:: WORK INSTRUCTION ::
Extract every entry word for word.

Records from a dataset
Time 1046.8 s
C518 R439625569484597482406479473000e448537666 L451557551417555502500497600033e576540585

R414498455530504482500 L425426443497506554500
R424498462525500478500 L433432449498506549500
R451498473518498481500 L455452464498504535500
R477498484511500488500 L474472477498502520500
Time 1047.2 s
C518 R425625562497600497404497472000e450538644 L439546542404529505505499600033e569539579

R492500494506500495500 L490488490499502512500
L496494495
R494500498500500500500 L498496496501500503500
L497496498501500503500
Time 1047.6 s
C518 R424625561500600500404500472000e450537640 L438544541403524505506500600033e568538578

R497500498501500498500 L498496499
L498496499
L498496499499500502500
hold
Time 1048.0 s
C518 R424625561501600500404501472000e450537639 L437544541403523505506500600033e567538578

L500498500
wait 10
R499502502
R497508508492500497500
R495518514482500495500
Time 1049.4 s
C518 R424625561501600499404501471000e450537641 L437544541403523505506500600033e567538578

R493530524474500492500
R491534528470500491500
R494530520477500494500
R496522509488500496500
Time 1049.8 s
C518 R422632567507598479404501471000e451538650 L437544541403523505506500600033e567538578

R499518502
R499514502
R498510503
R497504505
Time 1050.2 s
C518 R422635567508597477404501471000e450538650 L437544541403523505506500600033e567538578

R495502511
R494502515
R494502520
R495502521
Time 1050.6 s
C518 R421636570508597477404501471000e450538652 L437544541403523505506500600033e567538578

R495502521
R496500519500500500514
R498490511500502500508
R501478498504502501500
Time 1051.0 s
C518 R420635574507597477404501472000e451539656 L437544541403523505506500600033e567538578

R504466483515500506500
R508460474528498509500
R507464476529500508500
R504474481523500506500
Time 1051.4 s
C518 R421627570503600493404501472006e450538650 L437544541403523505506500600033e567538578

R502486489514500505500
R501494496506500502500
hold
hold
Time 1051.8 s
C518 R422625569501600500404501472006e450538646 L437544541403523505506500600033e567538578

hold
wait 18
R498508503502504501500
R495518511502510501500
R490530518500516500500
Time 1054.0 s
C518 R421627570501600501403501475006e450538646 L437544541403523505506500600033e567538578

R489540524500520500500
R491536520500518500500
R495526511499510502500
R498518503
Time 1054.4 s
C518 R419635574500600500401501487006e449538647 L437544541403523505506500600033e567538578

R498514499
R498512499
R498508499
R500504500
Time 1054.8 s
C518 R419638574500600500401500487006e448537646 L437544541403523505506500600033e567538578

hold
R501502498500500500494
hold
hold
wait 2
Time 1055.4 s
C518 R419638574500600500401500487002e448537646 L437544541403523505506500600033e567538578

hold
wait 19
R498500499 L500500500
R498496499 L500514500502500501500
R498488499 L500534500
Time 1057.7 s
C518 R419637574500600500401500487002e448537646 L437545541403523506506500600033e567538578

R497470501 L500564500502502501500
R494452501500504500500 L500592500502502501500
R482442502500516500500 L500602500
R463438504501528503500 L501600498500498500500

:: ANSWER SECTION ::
Time 1046.8 s
C518 R439625569484597482406479473000e448537666 L451557551417555502500497600033e576540585

R414498455530504482500 L425426443497506554500
R424498462525500478500 L433432449498506549500
R451498473518498481500 L455452464498504535500
R477498484511500488500 L474472477498502520500
Time 1047.2 s
C518 R425625562497600497404497472000e450538644 L439546542404529505505499600033e569539579

R492500494506500495500 L490488490499502512500
L496494495
R494500498500500500500 L498496496501500503500
L497496498501500503500
Time 1047.6 s
C518 R424625561500600500404500472000e450537640 L438544541403524505506500600033e568538578

R497500498501500498500 L498496499
L498496499
L498496499499500502500
hold
Time 1048.0 s
C518 R424625561501600500404501472000e450537639 L437544541403523505506500600033e567538578

L500498500
wait 10
R499502502
R497508508492500497500
R495518514482500495500
Time 1049.4 s
C518 R424625561501600499404501471000e450537641 L437544541403523505506500600033e567538578

R493530524474500492500
R491534528470500491500
R494530520477500494500
R496522509488500496500
Time 1049.8 s
C518 R422632567507598479404501471000e451538650 L437544541403523505506500600033e567538578

R499518502
R499514502
R498510503
R497504505
Time 1050.2 s
C518 R422635567508597477404501471000e450538650 L437544541403523505506500600033e567538578

R495502511
R494502515
R494502520
R495502521
Time 1050.6 s
C518 R421636570508597477404501471000e450538652 L437544541403523505506500600033e567538578

R495502521
R496500519500500500514
R498490511500502500508
R501478498504502501500
Time 1051.0 s
C518 R420635574507597477404501472000e451539656 L437544541403523505506500600033e567538578

R504466483515500506500
R508460474528498509500
R507464476529500508500
R504474481523500506500
Time 1051.4 s
C518 R421627570503600493404501472006e450538650 L437544541403523505506500600033e567538578

R502486489514500505500
R501494496506500502500
hold
hold
Time 1051.8 s
C518 R422625569501600500404501472006e450538646 L437544541403523505506500600033e567538578

hold
wait 18
R498508503502504501500
R495518511502510501500
R490530518500516500500
Time 1054.0 s
C518 R421627570501600501403501475006e450538646 L437544541403523505506500600033e567538578

R489540524500520500500
R491536520500518500500
R495526511499510502500
R498518503
Time 1054.4 s
C518 R419635574500600500401501487006e449538647 L437544541403523505506500600033e567538578

R498514499
R498512499
R498508499
R500504500
Time 1054.8 s
C518 R419638574500600500401500487006e448537646 L437544541403523505506500600033e567538578

hold
R501502498500500500494
hold
hold
wait 2
Time 1055.4 s
C518 R419638574500600500401500487002e448537646 L437544541403523505506500600033e567538578

hold
wait 19
R498500499 L500500500
R498496499 L500514500502500501500
R498488499 L500534500
Time 1057.7 s
C518 R419637574500600500401500487002e448537646 L437545541403523506506500600033e567538578

R497470501 L500564500502502501500
R494452501500504500500 L500592500502502501500
R482442502500516500500 L500602500
R463438504501528503500 L501600498500498500500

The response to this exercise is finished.